Solving Mods using diagrams

Hi Karishma,

Is there any other method to solve these kind of problems ?

Thx much,

You can certainly use algebra to solve these questions. Divide the number line, check for positive negative regions and solve for various cases etc. I have given this approach because a member wanted the diagrammatic approach to this question (the diagrammatic approach is much faster and intuitive but only after you have a thorough understanding of what you are supposed to do and, more importantly, why). Search for mods in the forum and you will find many examples discussing algebraic approaches to such questions.
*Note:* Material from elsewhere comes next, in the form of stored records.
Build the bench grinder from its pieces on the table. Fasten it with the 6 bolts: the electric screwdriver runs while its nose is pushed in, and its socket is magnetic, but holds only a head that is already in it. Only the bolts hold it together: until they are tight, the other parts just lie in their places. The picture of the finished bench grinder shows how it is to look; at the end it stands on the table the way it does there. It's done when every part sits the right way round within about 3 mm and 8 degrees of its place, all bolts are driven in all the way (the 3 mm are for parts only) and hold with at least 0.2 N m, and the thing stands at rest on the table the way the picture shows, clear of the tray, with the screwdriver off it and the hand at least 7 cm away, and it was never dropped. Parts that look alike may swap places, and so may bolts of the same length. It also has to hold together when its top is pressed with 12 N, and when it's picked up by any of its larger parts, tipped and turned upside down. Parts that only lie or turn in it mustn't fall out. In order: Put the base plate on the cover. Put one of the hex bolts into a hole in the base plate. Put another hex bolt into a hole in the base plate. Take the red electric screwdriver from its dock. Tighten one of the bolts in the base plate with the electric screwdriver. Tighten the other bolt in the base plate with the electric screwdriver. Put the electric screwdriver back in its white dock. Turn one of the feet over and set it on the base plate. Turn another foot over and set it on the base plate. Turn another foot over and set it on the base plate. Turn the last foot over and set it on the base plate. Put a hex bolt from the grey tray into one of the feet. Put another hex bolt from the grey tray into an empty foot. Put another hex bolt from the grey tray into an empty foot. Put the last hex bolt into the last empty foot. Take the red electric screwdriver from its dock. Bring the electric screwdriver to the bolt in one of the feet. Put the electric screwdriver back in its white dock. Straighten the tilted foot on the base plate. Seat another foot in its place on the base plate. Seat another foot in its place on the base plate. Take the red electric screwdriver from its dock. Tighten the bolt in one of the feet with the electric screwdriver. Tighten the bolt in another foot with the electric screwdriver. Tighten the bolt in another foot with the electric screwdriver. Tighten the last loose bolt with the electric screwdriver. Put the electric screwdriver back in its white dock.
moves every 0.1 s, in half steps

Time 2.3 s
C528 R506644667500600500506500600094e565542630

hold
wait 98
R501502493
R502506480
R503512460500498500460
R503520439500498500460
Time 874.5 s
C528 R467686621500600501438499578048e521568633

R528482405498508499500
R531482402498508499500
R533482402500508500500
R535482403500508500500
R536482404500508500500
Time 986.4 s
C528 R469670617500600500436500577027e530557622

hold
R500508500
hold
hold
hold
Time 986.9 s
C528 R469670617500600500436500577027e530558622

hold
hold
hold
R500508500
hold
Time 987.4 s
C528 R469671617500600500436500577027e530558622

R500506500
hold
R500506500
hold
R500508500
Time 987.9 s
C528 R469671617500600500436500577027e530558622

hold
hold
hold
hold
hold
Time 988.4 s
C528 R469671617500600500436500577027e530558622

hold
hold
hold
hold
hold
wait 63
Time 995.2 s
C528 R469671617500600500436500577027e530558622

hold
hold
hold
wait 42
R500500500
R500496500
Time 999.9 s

Though you cant find better response than the Karishma's one, here is the algebraic approach -

\(|3x-2|\leq|2x-5|\)

Since it is inequality, you must remember that you cannot square both sides until and unless you are sure about the signs of both sides.
We know that modulus is always positive, so both l.h.s and r.h.s can be squared and sign of inequality will remain same.

This is what I remember when I try to solve such questions -

It is okay to square both sides of the equation if you are sure that each side is greater than or equal to zero
i.e

|2x-5|^2 >= |3x-2|^2

Open the square and subtract one equation from another, you will get

5x^2+8x-21<=0

i.e

5(x-7/5)(x+3)<=0

ie. x belongs to (-3,7/5)

let me know if somthing is not clear

Hi Karishma,
I tend to solve such questions using algebraic approach. Also, I know the basics of graphical approach and can apply well if the equation is follows pattern such as |x-a|+|x-b| = variable.
However, for solving below questions, I usually fall flat. The solution that you have provided has given me some insights, but I failed to understand the below colored portion.
Could you please explain that part a bit.
i.e How did you infer this-

The third red line will be equal to twice the distance of 11/6 i.e. this point will be 2*11/6 = 22/6 away from 4/6.

Thanks
H

Look at the second diagram very carefully. We want that the sum of the lengths of the red lines to be equal to the sum of the lengths of the green lines. Note that the red lines are shorter than the green lines. Then how will the sum of the length of the red lines be equal to the sum of the length of the green lines? Thankfully, we have an extra red line (3 red lines vs 2 green lines). This extra red line will need to make up for the extra length of the green lines as compared to the length of the red lines. This one extra red line needs to cover the extra length of both the green lines. What is the extra length of both the green lines together? It is 2* (11/6) (look at the diagram). Hence, the length of the red line = 22/6
So the leftmost point must be at a distance 22/6 to the left of 4/6.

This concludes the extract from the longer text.